In der Halbzeit reagierte Hrubesch und nahm den unauffälligen Jatta vom Platz und brachte Khaled Narey für den rechten Flügel. Unabhängig dieses Wechsels war von Beginn an viel Tempo in der Partie. Erst scheiterte Innenverteidiger Moritz Heyer in der 47. Minute aus 20 Metern an VfL-Keeper Kühn, im Gegenzug prüfte Ulrich Taffertshofer HSV-Torwart Ulreich, der stark reagierte. Im Anschluss an diese Situation mussten die Hamburger zum zweiten Mal wechseln. Onana hatte sich ohne gegnerische Einwirkung an den Adduktoren. Für den defensiven Mittelfeldspieler kam Gideon Jung.

Leibold-Treffer in der Schlussphase reicht nicht

Diese beiden Wechsel sorgten zunächst nicht dafür, dass sich mehr Sicherheit einstellte. Der HSV kämpfte zunehmend gegen die clever verteidigenden Osnabrücker, vor allem aber gegen die eigenen Nerven. Von Minute zu Minute häuften sich technische Fehler und Abstimmungsproblem. Und das wurde bestraft. Nach einem Ballverlust am gegnerischen Strafraum von Meißner schaltete Osnabrück blitzschnell um. Maurice Multhaup düpierte Heyer im Laufduell und schob überlegt zum 2:1 ein. HSV-Trainer Hrubesch nahm das konsterniert zur Kenntnis.

In der Folge stemmten sich die Hamburger gegen die Niederlage. Kittel traf das Außennetz (65.), Kapitän Tim Leibold und Meißner scheiterten per Doppelchance an VfL-Keeper Kühn (67.) und auch Jung fand seinen Meister im Keeper der Gastgeber. HSV-Trainer Hrubesch setzte in der Schlussphase noch einmal alles auf eine Karte. Mit Manuel Wintzheimer und Jeremy Dudziak, die für Gyamerah und Kinsombi kamen, brachte der 70-Jährige zwei frische Kräfte. Doch auch das brachte nichts.
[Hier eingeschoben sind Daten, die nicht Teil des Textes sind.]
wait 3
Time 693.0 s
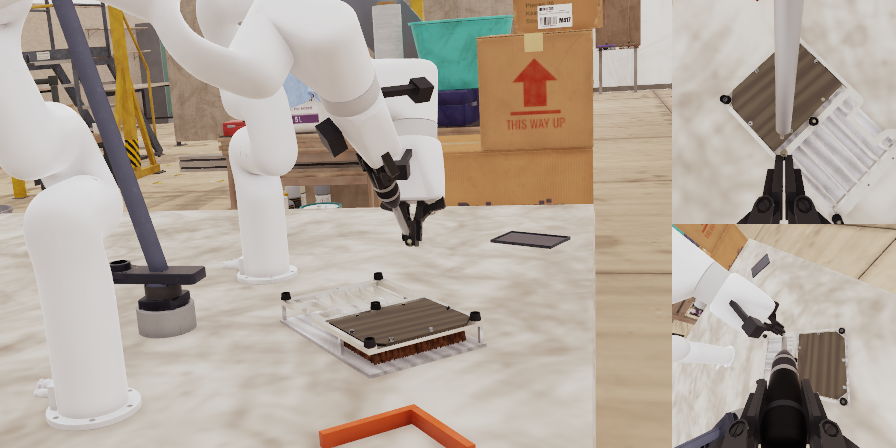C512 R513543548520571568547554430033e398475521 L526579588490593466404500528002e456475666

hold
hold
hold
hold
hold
VfL-Stürmer Heider sorgt für die Entscheidung

Der HSV hatte noch Glück, in der 80. Minute keinen Elfmeter gegen sich bekommen zu haben, nachdem Gideon Jung völlig unmotiviert seinen Gegenspieler zu Fall brachte. Doch Schiedsrichter Daniel Siebert entschied, dass das Foul außerhalb des Strafraums war.

Die Hamburger blieben am Leben, und erkämpften sich den Ausgleich. Kapitän Tim Leibold traf in der 81. Minute nach Flanke von Wintzheimer per Kopf aus fünf Metern zum 2:2. Hoffnung auf die Relegation? Mit Nichten! Praktisch im Gegenzug sorgte Marc Heider nach einem erneuten Patzer von Jung für das 3:2 für die Osnabrücker, die sich ihrerseits nun wieder Hoffnung auf den Klassenerhalt, und damit weiteren Duellen mit dem HSV machen dürfen.

Die Aufstellungen

  • Osnabrück: Kühn - Ajdini, Beermann, Trapp, Wolze - Multhaup (77., Engel), Reis, Taffertshofer, Amenyido (69., Heider) - Santos (88., Hennnig), Kerk (88., Blacha). - Trainer: Feldhoff 
  • HSV: Ulreich - Gyamerah (69., Dudziak), Leistner (79. Kwarteng), Heyer, Leibold - Kinsombi (69, Wintzheimer), Onana (50., Jung) - Jatta (46., Narey), Kittel - Terodde, Meißner. - Trainer: Hrubesch
  • Schiedsrichter: Daniel Siebert (Berlin)
  • Tore: 1:0 (34.) Santos, 1:1 (37.) Meißner, 2:1 (61.) Multhaup, 2:2 (81.) Leibold, 3:2 (84.) Haider.